В среднем возрасте должна ослабнуть еще одна проекция, связанная с ролью родителя как символического защитника. Обычно к тому моменту, как человек входит в средний возраст, его родители либо утрачивают часть своего влияния, либо умирают. Даже в случае конфликтных или холодных отношений с родителями их символическое присутствие возводит невидимый психологический барьер. Пока сохраняется родительская фигура, сохраняется и психологический буфер, отделяющий нас от неизвестной и опасной вселенной. С исчезновением буфера человек испытывает приступ экзистенциальной тревоги. Одна моя клиентка, сорока с небольшим лет, переживала панические атаки, когда ее семидесятипятилетние родители полюбовно решили развестись. Она знала, что их брак никогда не отличался прочностью, но он все равно служил ей невидимым щитом, закрывающим от огромной вселенной. Еще до их смерти развод вдребезги разбил незримую защиту – и стал еще одним поводом чувствовать себя одинокой и покинутой в среднем возрасте.

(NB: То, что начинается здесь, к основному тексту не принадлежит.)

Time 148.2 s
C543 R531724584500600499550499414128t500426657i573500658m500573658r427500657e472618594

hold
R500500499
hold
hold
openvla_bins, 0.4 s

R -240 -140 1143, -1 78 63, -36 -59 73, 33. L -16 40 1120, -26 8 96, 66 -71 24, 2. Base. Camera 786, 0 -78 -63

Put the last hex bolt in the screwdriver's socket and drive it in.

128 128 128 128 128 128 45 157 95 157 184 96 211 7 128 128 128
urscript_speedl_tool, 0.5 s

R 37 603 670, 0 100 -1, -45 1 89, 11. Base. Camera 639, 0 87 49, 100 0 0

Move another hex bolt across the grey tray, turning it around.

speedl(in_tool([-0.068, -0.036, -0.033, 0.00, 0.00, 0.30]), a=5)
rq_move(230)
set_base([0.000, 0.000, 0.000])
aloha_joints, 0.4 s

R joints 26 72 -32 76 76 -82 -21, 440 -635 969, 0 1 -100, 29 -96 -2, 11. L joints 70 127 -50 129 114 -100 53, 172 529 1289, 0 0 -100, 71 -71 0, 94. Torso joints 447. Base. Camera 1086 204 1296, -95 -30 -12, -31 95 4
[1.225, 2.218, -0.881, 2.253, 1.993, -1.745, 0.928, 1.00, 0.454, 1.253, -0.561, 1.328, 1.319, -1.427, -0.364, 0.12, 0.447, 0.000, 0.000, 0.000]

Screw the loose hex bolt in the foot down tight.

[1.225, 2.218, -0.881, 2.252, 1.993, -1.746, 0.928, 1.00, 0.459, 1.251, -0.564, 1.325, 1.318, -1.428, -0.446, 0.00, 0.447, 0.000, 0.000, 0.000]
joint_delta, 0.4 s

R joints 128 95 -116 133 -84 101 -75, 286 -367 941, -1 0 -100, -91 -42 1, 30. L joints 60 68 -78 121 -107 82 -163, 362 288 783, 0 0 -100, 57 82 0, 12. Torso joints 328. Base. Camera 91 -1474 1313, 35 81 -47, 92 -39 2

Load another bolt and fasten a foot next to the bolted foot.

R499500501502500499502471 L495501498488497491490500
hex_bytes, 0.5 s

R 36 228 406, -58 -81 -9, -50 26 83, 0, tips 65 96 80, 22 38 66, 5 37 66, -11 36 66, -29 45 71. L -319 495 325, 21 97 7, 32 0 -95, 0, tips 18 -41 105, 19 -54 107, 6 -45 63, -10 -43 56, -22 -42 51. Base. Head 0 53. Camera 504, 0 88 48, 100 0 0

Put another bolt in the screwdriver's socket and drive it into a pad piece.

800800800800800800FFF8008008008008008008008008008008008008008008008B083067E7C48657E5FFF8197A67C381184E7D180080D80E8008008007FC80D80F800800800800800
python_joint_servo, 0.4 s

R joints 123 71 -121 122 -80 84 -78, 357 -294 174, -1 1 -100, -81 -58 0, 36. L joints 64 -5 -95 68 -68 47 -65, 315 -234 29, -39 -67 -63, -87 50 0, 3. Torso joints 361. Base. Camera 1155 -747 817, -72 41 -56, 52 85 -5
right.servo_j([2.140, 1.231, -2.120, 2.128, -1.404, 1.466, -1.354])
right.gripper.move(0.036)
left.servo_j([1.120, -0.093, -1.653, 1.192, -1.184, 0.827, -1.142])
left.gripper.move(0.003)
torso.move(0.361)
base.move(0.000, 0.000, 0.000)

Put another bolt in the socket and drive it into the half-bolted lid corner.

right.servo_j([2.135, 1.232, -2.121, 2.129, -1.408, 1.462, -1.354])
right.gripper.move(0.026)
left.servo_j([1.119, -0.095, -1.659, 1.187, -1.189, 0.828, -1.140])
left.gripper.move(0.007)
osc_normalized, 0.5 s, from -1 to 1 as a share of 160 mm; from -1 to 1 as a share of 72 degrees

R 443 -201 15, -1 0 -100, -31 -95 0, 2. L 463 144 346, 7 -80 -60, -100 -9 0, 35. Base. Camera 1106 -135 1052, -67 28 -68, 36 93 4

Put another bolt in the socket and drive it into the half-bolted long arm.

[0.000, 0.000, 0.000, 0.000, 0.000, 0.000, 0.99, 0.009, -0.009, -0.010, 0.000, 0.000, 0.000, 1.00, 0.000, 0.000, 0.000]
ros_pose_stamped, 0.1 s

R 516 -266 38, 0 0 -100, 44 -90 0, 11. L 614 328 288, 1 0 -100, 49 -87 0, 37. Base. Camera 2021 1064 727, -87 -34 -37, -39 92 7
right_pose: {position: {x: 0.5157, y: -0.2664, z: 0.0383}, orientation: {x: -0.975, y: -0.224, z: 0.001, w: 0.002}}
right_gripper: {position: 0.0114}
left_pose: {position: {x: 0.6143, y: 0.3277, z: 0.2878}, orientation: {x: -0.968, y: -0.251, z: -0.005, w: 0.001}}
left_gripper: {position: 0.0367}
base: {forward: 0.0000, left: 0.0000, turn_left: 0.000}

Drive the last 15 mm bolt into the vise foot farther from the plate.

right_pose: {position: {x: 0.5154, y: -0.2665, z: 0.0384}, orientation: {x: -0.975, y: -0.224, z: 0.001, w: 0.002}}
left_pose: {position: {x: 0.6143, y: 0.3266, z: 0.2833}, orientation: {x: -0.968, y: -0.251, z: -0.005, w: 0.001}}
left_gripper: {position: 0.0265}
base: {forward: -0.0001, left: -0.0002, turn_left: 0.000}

Несмотря на множество иных проекций, утрачиваемых после первой взрослости, наиболее примечательными являются разбившиеся ожидания касательно брака, детей, карьеры и родителя-защитника.
В своей книге «Проекция и возвращение проекций в юнгианской психологии» Мария-Луиза фон Франц выделяет пять этапов проекции[23]. На первой стадии человек убежден, что внутренний (то есть подсознательный) опыт в действительности внешний. На второй происходит постепенное осознание несоответствия между реальностью и проецируемым образом (к примеру, человек выходит из состояния влюбленности). На третьей стадии требуется признание этого несоответствия. На четвертой человек вынужден прийти к выводу о том, что изначально в чем-то заблуждался. И наконец, на пятой он ищет истоки проецируемой энергии внутри себя. Последняя стадия – поиски смысла проекции – всегда подразумевает углубленное постижение самого себя.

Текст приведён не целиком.